Woman bags £3200 in compensation after being fired for calling her boss a w****r

A woman has received £3,200 compensation after she was fired unfairly for calling her boss a w****r.

The woman worked at a recruitment firm and allegedly called her boss the rude word under her breath which ended up seeing her get fired from her position.

The 56-year-old appealed to the Fair Work Commission and said it was a case of unfair dismissal.

As the case was worked through it took several turns.

The plea to reinstate her role at Celotti Workforce was first rejected by the Fair Work Commission in Australia.

They ruled that the women's behaviour and language in the office against senior management was "gross insubordination."

It is claimed that during morning meetings she would mutter "you are a f**king w****r" under her breath about the general manager.

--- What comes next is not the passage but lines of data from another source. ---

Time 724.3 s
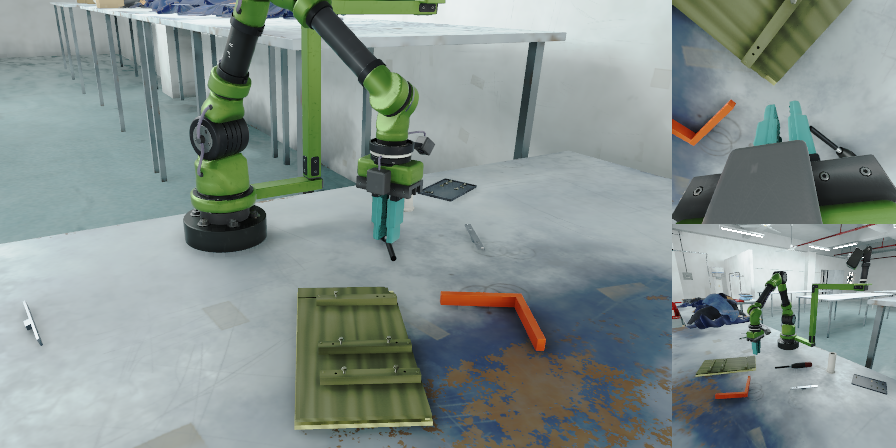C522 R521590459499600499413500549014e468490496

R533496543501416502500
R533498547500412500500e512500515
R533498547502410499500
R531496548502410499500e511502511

They also declared she was guilty of "deliberate agitation" of colleagues and "persistent workplace bullying."

The women denied the claims of what she had said to colleagues including, "look at his pants, a real man would have a bulge," and rejected calling a junior colleague a "little b***h."

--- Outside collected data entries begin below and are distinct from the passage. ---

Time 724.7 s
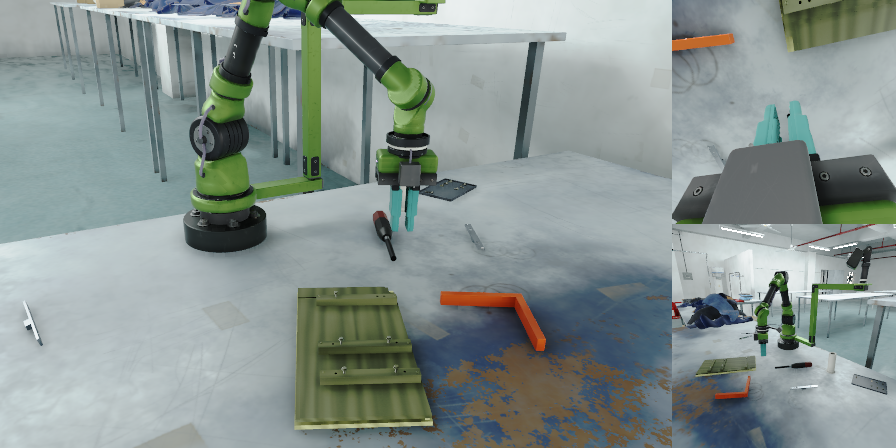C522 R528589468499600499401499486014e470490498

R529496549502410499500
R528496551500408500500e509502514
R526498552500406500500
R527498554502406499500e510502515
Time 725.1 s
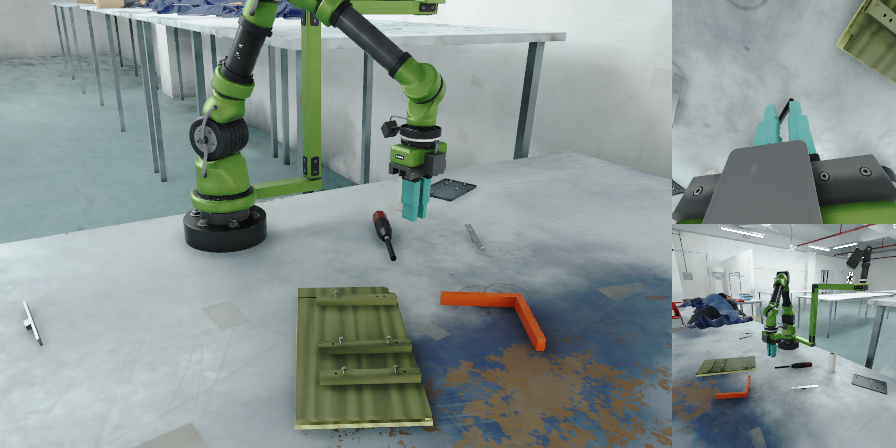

Admitting being fired was a disaster, personally, professionally, and financially, she revealed it could mean she might struggle to get a new job because of her age in Darwin.

Due to being sacked without notice, she was still entitled to compensation.

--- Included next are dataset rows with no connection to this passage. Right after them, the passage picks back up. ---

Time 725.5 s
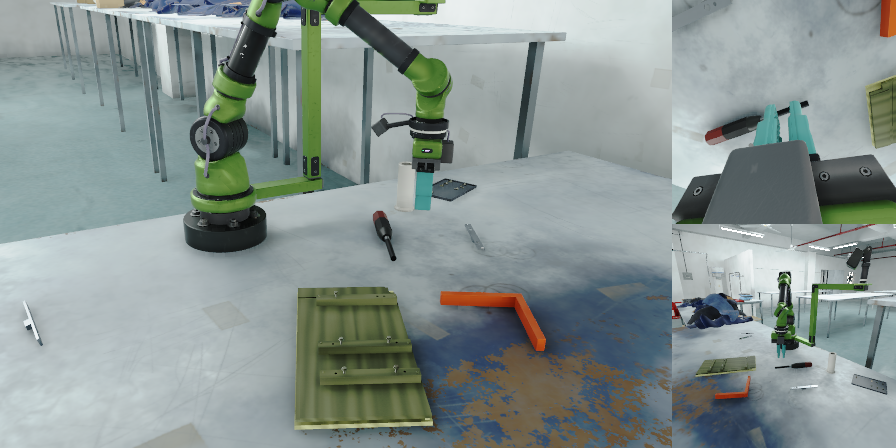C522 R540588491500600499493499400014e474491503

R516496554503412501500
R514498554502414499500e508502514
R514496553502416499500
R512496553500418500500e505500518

Celoti Workplace was found to have not followed the correct procedures.

The woman was still told to look for work elsewhere but found herself bagging £3,200, equivalent to four weeks' pay which she would have been entitled to if she had been given a month's notice.

Commissioner Paula Spencer added how the incidents didn't go above the threshold for serious misconduct.

She said: "It affected the wellbeing of the other employees of the workplace, contrary to the duty of care owed to them in their employment, but did not cause serious and imminent risk to the health and safety of employees or to the reputation, viability or profitability of the employer's business."

Since the incident, the woman has not found work but the Commissioner suggested she might not have updated her online profiles.